Entity Framework with Connection String in Seperate Project
HI all,
I'm after some best practise advice here.
I currently has an Entity Framework edmx held in a seperate project. The connection string is held in the app.config of this project.
Now when I try and create an instance of myDbContext() from the seperate project I get the message that the connection string does not exist. From googling this appear to be because it looks for the connection string in the local project.
Coudl someone please help me find a solution where I can (maybe by using a helper method). Keep the connection string contained in the Entity project? i.e. so I can just call the dbCOntext without having to have multiple connection strings across my projects?
Thansk in advance.
Matt
.NET ProgrammingC#ASP.NET
Last Comment
flynny
8/22/2022 - Mon
Éric Moreau
If you have a separate, that means that it is a .Dll. The App.Config file of a class library is created by the designer because it doesn't where else to put stuff. But when your class library is used by an application, the App.Config of that application needs to have everything in it (all others are just ignored).
flynny
ASKER
Hi Eric,
Thanks for your reply.
Sorry, I understand why the app.config file is not reading the connection string, however, is it possible for me to somehow reference a single connection string (maybe from a helper method) and pass it through to my context?
Like I said I am looking at best practise and open to suggestions, basically I would rather just have a single connection string entry rather than have to woory about multiple connections string in each project access in the entity solution.
Éric Moreau
I don't understand why you would have multiple connection strings.
The designer will create one and put it in the App.Config of your class library. You then need to copy this section to your application's own App.Config and you are good to go.
Do you have multiple .EXE projects all accessing the same EF class library? This is the only time I could think where you get multiple App.Config/connection strings.

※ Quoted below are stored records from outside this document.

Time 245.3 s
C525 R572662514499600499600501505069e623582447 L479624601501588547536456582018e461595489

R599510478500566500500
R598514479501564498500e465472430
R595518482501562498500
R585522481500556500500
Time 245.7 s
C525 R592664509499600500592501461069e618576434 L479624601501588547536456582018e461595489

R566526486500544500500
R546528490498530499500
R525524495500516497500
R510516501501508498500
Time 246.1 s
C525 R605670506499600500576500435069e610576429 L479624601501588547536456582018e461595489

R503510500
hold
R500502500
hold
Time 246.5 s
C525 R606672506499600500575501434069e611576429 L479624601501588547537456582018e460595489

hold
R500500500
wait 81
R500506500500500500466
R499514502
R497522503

Is your connection string ever going to change or will it have the capability of being changed?
-saige-
P.S. --> What EF version are we talking about here?
it_saige
One other question, are the csdl, ssdl and msl a part of the same library? (meaning that the library you have the connection string defined in, is the model a part of that same library).

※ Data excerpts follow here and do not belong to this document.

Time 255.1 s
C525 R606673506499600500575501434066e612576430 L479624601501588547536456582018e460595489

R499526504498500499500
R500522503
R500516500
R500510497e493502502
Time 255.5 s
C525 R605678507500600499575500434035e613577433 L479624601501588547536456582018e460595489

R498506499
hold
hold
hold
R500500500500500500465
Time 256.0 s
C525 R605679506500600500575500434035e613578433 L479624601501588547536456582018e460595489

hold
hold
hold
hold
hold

If it is, I am assuming that the model will be referenced (or should be referenceable) from external assemblies.
-saige-
flynny
ASKER
Hi Guys,
Thanks for the help guys and sorry for the late reply
Basically, I was hoping to have some kind single entry point so if the db connections ever did change I would only have to change one point.
I have a number of solutions using the entity solution, all different functions.
I have a helper functions solution. Would it be best practise to maybe store the db connection in a static string in here and ref it when creating a context in my other solutions?
Also would it be possible to have the entity framework solution refrence it rather than the one in its config file?
EF designers updates the config file in the project it is living because it doesn't know which other project to affect. Your connection strings surely don't change often enough to be a real show stopper.
flynny
ASKER
Hi Eric,
No its not, I just wanted to try and alleviate as many issues as possible and keep it simple.
Realistically they will not change either. The idea is mainly to try and keep the db access seperate from the other projects. Also is the connection string is stored in DLL rather than a config file the user password details are kept away from the main project (or am I wrong does this get pulled away at compile time?).
Whilst this isnt an issue currently we are just trying to plan for the future.
So realistically, I would keep the app.config connection string in the ef project. Then I coud use a static kept string to use when the projects access the db and create the dbcontext?